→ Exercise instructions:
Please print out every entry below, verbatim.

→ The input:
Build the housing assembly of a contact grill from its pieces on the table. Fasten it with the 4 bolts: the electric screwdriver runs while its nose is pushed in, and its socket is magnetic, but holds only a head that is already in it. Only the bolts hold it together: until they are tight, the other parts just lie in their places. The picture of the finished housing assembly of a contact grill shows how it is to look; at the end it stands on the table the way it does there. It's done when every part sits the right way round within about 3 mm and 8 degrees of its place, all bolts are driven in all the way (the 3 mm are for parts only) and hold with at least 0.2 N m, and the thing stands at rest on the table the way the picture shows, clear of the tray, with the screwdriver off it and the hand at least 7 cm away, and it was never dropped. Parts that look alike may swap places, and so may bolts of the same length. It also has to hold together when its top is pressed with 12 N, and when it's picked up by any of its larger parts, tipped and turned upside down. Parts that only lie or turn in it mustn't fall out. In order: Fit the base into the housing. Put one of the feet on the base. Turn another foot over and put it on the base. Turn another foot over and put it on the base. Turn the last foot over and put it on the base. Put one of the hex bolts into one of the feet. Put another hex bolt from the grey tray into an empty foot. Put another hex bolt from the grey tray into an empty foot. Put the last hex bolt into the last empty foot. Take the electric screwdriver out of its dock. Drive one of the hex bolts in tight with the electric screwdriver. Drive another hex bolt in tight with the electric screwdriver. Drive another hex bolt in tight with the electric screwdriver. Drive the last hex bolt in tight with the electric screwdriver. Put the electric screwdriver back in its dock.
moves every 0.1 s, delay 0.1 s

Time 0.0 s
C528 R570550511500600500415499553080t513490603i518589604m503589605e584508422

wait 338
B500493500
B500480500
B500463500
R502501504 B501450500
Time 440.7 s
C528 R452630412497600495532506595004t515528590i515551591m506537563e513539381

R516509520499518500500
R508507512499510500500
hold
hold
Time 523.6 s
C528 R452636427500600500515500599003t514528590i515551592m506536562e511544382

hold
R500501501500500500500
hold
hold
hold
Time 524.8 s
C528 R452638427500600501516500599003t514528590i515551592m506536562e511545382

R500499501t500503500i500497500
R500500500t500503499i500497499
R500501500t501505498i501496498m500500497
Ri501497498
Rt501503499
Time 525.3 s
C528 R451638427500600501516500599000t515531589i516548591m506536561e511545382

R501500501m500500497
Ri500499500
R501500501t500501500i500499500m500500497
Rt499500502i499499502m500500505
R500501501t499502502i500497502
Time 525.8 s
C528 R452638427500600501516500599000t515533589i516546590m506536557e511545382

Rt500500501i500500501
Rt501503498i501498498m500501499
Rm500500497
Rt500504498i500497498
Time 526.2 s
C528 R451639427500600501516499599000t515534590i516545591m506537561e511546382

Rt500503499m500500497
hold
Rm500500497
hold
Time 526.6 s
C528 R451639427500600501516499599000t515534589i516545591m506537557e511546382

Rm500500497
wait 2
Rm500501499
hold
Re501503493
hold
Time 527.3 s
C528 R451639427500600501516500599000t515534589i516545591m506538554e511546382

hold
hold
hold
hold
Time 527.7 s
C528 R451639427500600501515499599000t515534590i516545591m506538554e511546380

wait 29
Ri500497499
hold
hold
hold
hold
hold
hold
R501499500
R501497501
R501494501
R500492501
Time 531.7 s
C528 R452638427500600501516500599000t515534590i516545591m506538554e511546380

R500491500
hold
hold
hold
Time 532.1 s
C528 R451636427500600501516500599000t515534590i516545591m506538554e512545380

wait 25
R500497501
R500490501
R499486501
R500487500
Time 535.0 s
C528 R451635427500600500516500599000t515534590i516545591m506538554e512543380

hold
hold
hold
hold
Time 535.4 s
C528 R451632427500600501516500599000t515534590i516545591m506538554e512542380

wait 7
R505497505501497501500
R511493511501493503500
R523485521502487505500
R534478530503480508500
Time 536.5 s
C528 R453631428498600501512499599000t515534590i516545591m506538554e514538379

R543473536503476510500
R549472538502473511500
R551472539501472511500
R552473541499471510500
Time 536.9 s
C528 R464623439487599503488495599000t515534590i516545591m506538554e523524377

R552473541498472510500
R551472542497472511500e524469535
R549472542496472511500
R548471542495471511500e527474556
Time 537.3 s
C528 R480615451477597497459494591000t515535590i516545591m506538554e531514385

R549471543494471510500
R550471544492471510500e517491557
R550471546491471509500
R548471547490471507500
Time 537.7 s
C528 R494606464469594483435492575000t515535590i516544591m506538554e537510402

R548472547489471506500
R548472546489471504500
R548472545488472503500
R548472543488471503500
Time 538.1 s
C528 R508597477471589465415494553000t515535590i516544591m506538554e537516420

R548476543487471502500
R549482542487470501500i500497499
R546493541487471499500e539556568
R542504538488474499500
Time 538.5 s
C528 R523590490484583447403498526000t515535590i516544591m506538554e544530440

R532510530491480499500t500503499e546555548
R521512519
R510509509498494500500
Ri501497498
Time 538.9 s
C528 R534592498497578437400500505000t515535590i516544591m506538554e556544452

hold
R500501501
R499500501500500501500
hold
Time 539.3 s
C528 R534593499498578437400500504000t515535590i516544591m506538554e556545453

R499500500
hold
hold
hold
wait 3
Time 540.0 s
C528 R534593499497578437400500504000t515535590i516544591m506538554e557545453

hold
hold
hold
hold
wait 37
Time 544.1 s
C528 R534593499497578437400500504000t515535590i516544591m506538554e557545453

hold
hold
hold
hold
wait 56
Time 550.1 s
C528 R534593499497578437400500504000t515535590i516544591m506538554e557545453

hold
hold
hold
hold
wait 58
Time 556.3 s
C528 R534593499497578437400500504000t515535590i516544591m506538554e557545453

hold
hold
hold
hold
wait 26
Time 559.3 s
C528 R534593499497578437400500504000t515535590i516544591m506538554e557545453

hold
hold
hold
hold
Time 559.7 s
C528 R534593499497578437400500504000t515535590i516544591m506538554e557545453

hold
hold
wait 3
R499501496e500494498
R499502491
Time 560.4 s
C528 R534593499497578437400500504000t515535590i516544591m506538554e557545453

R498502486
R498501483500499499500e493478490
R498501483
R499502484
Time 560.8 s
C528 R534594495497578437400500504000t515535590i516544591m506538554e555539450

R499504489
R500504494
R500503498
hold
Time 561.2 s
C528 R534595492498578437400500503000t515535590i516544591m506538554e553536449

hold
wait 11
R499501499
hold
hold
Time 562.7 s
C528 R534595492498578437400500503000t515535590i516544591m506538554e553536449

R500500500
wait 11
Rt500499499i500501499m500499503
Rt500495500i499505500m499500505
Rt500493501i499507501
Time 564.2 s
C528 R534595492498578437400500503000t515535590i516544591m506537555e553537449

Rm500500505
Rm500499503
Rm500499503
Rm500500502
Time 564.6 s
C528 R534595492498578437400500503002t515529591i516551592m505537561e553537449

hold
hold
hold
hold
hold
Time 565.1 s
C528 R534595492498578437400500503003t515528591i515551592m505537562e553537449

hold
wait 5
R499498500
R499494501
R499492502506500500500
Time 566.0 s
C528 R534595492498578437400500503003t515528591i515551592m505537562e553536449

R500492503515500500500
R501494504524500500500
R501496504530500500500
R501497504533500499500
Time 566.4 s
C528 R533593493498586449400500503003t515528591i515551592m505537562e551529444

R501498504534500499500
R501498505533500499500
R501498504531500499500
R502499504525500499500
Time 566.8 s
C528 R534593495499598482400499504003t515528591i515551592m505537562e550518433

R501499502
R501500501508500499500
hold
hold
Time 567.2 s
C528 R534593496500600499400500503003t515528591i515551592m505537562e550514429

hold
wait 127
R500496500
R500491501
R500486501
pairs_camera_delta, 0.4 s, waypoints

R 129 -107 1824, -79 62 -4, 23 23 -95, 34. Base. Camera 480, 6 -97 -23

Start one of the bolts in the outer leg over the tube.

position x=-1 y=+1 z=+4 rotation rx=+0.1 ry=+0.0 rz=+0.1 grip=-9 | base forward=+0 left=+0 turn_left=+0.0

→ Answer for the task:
Build the housing assembly of a contact grill from its pieces on the table. Fasten it with the 4 bolts: the electric screwdriver runs while its nose is pushed in, and its socket is magnetic, but holds only a head that is already in it. Only the bolts hold it together: until they are tight, the other parts just lie in their places. The picture of the finished housing assembly of a contact grill shows how it is to look; at the end it stands on the table the way it does there. It's done when every part sits the right way round within about 3 mm and 8 degrees of its place, all bolts are driven in all the way (the 3 mm are for parts only) and hold with at least 0.2 N m, and the thing stands at rest on the table the way the picture shows, clear of the tray, with the screwdriver off it and the hand at least 7 cm away, and it was never dropped. Parts that look alike may swap places, and so may bolts of the same length. It also has to hold together when its top is pressed with 12 N, and when it's picked up by any of its larger parts, tipped and turned upside down. Parts that only lie or turn in it mustn't fall out. In order: Fit the base into the housing. Put one of the feet on the base. Turn another foot over and put it on the base. Turn another foot over and put it on the base. Turn the last foot over and put it on the base. Put one of the hex bolts into one of the feet. Put another hex bolt from the grey tray into an empty foot. Put another hex bolt from the grey tray into an empty foot. Put the last hex bolt into the last empty foot. Take the electric screwdriver out of its dock. Drive one of the hex bolts in tight with the electric screwdriver. Drive another hex bolt in tight with the electric screwdriver. Drive another hex bolt in tight with the electric screwdriver. Drive the last hex bolt in tight with the electric screwdriver. Put the electric screwdriver back in its dock.
moves every 0.1 s, delay 0.1 s

Time 0.0 s
C528 R570550511500600500415499553080t513490603i518589604m503589605e584508422

wait 338
B500493500
B500480500
B500463500
R502501504 B501450500
Time 440.7 s
C528 R452630412497600495532506595004t515528590i515551591m506537563e513539381

R516509520499518500500
R508507512499510500500
hold
hold
Time 523.6 s
C528 R452636427500600500515500599003t514528590i515551592m506536562e511544382

hold
R500501501500500500500
hold
hold
hold
Time 524.8 s
C528 R452638427500600501516500599003t514528590i515551592m506536562e511545382

R500499501t500503500i500497500
R500500500t500503499i500497499
R500501500t501505498i501496498m500500497
Ri501497498
Rt501503499
Time 525.3 s
C528 R451638427500600501516500599000t515531589i516548591m506536561e511545382

R501500501m500500497
Ri500499500
R501500501t500501500i500499500m500500497
Rt499500502i499499502m500500505
R500501501t499502502i500497502
Time 525.8 s
C528 R452638427500600501516500599000t515533589i516546590m506536557e511545382

Rt500500501i500500501
Rt501503498i501498498m500501499
Rm500500497
Rt500504498i500497498
Time 526.2 s
C528 R451639427500600501516499599000t515534590i516545591m506537561e511546382

Rt500503499m500500497
hold
Rm500500497
hold
Time 526.6 s
C528 R451639427500600501516499599000t515534589i516545591m506537557e511546382

Rm500500497
wait 2
Rm500501499
hold
Re501503493
hold
Time 527.3 s
C528 R451639427500600501516500599000t515534589i516545591m506538554e511546382

hold
hold
hold
hold
Time 527.7 s
C528 R451639427500600501515499599000t515534590i516545591m506538554e511546380

wait 29
Ri500497499
hold
hold
hold
hold
hold
hold
R501499500
R501497501
R501494501
R500492501
Time 531.7 s
C528 R452638427500600501516500599000t515534590i516545591m506538554e511546380

R500491500
hold
hold
hold
Time 532.1 s
C528 R451636427500600501516500599000t515534590i516545591m506538554e512545380

wait 25
R500497501
R500490501
R499486501
R500487500
Time 535.0 s
C528 R451635427500600500516500599000t515534590i516545591m506538554e512543380

hold
hold
hold
hold
Time 535.4 s
C528 R451632427500600501516500599000t515534590i516545591m506538554e512542380

wait 7
R505497505501497501500
R511493511501493503500
R523485521502487505500
R534478530503480508500
Time 536.5 s
C528 R453631428498600501512499599000t515534590i516545591m506538554e514538379

R543473536503476510500
R549472538502473511500
R551472539501472511500
R552473541499471510500
Time 536.9 s
C528 R464623439487599503488495599000t515534590i516545591m506538554e523524377

R552473541498472510500
R551472542497472511500e524469535
R549472542496472511500
R548471542495471511500e527474556
Time 537.3 s
C528 R480615451477597497459494591000t515535590i516545591m506538554e531514385

R549471543494471510500
R550471544492471510500e517491557
R550471546491471509500
R548471547490471507500
Time 537.7 s
C528 R494606464469594483435492575000t515535590i516544591m506538554e537510402

R548472547489471506500
R548472546489471504500
R548472545488472503500
R548472543488471503500
Time 538.1 s
C528 R508597477471589465415494553000t515535590i516544591m506538554e537516420

R548476543487471502500
R549482542487470501500i500497499
R546493541487471499500e539556568
R542504538488474499500
Time 538.5 s
C528 R523590490484583447403498526000t515535590i516544591m506538554e544530440

R532510530491480499500t500503499e546555548
R521512519
R510509509498494500500
Ri501497498
Time 538.9 s
C528 R534592498497578437400500505000t515535590i516544591m506538554e556544452

hold
R500501501
R499500501500500501500
hold
Time 539.3 s
C528 R534593499498578437400500504000t515535590i516544591m506538554e556545453

R499500500
hold
hold
hold
wait 3
Time 540.0 s
C528 R534593499497578437400500504000t515535590i516544591m506538554e557545453

hold
hold
hold
hold
wait 37
Time 544.1 s
C528 R534593499497578437400500504000t515535590i516544591m506538554e557545453

hold
hold
hold
hold
wait 56
Time 550.1 s
C528 R534593499497578437400500504000t515535590i516544591m506538554e557545453

hold
hold
hold
hold
wait 58
Time 556.3 s
C528 R534593499497578437400500504000t515535590i516544591m506538554e557545453

hold
hold
hold
hold
wait 26
Time 559.3 s
C528 R534593499497578437400500504000t515535590i516544591m506538554e557545453

hold
hold
hold
hold
Time 559.7 s
C528 R534593499497578437400500504000t515535590i516544591m506538554e557545453

hold
hold
wait 3
R499501496e500494498
R499502491
Time 560.4 s
C528 R534593499497578437400500504000t515535590i516544591m506538554e557545453

R498502486
R498501483500499499500e493478490
R498501483
R499502484
Time 560.8 s
C528 R534594495497578437400500504000t515535590i516544591m506538554e555539450

R499504489
R500504494
R500503498
hold
Time 561.2 s
C528 R534595492498578437400500503000t515535590i516544591m506538554e553536449

hold
wait 11
R499501499
hold
hold
Time 562.7 s
C528 R534595492498578437400500503000t515535590i516544591m506538554e553536449

R500500500
wait 11
Rt500499499i500501499m500499503
Rt500495500i499505500m499500505
Rt500493501i499507501
Time 564.2 s
C528 R534595492498578437400500503000t515535590i516544591m506537555e553537449

Rm500500505
Rm500499503
Rm500499503
Rm500500502
Time 564.6 s
C528 R534595492498578437400500503002t515529591i516551592m505537561e553537449

hold
hold
hold
hold
hold
Time 565.1 s
C528 R534595492498578437400500503003t515528591i515551592m505537562e553537449

hold
wait 5
R499498500
R499494501
R499492502506500500500
Time 566.0 s
C528 R534595492498578437400500503003t515528591i515551592m505537562e553536449

R500492503515500500500
R501494504524500500500
R501496504530500500500
R501497504533500499500
Time 566.4 s
C528 R533593493498586449400500503003t515528591i515551592m505537562e551529444

R501498504534500499500
R501498505533500499500
R501498504531500499500
R502499504525500499500
Time 566.8 s
C528 R534593495499598482400499504003t515528591i515551592m505537562e550518433

R501499502
R501500501508500499500
hold
hold
Time 567.2 s
C528 R534593496500600499400500503003t515528591i515551592m505537562e550514429

hold
wait 127
R500496500
R500491501
R500486501
pairs_camera_delta, 0.4 s, waypoints

R 129 -107 1824, -79 62 -4, 23 23 -95, 34. Base. Camera 480, 6 -97 -23

Start one of the bolts in the outer leg over the tube.

position x=-1 y=+1 z=+4 rotation rx=+0.1 ry=+0.0 rz=+0.1 grip=-9 | base forward=+0 left=+0 turn_left=+0.0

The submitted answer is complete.